Cenaq Energy Corp.

08/12/2022 | Press release | Distributed by Public on 08/12/2022 15:26

Additional Proxy Soliciting Materials - Form DEFA14A

UNITED STATES
SECURITIES AND EXCHANGE COMMISSION
Washington, D.C. 20549

FORM 8-K

CURRENT REPORT

Pursuant to Section 13 or Section 15(d) of
the Securities Exchange Act of 1934

Date of Report (Date of earliest event reported): August 12, 2022

CENAQ Energy Corp.

(Exact name of registrant as specified in its charter)

Delaware 001-40743 85-1863331
(State or other jurisdiction of
incorporation or organization)
(Commission File Number) (I.R.S. Employer
Identification Number)

4550 Post Oak Place Dr., Suite 300

Houston, TX

77027
(Address of principal executive offices) (Zip Code)

Registrant's telephone number, including area code: (713)820-6300

Not Applicable
(Former name or former address, if changed since last report)

Check the appropriate box below if the Form 8-K filing is intended to simultaneously satisfy the filing obligation to the registrant under any of the following provisions:

Written communications pursuant to Rule 425 under the Securities Act (17 CFR 230.425)
Soliciting material pursuant to Rule 14a-12 under the Exchange Act (17 CFR 240.14a-12)
Pre-commencement communications pursuant to Rule 14d-2(b) under the Exchange Act (17 CFR 240.14d-2(b))
Pre-commencement communications pursuant to Rule 13e-4(c) under the Exchange Act (17 CFR 240.13e-4(c))

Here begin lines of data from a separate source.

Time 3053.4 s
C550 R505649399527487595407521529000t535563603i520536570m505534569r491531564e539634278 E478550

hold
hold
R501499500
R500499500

Securities registered pursuant to Section 12(b) of the Act:

Title of each class Trading Symbol(s) Name of each exchange on which registered
Units, each consisting of one share of Class A common stock and three-quarters of one warrant CENQU The NASDAQ Stock Market LLC
Class A common stock, par value $0.0001 per share CENQ The NASDAQ Stock Market LLC
Warrants, each whole warrant exercisable for one share of Class A common stock at an exercise price of $11.50 per share CENQW The NASDAQ Stock Market LLC

Indicate by check mark whether the registrant is an emerging growth company as defined in Rule 405 of the Securities Act of 1933 or Rule 12b-2 of the Securities Exchange Act of 1934.

Emerging growth company ☒

If an emerging growth company, indicate by check mark if the registrant has elected not to use the extended transition period for complying with any new or revised financial accounting standards provided pursuant to Section 13(a) of the Exchange Act. ☐

Item 8.01 Other Events.

On August 12, 2022, CENAQ Energy Corp. ("CENAQ") issued a press release announcing that its board of directors has elected to extend the date by which CENAQ has to consummate a business combination from August 17, 2022 to November 16, 2022 (the "Extension"), as permitted under CENAQ's third amended and restated certificate of incorporation. CENAQ must complete an initial business combination within 12 months from the closing of its initial public offering on August 17, 2021 (the "Initial Combination Period"), which may be extended by three months if it files a proxy statement, registration statement or similar filing for an initial business combination within the Initial Combination Period. CENAQ filed a preliminary proxy statement in connection with its previously announced business combination with Bluescape Clean Fuels Intermediate Holdings, LLC ("Bluescape") with the Securities and Exchange Commission (the "SEC") on August 12, 2022. The Extension provides CENAQ with additional time to complete its initial business combination.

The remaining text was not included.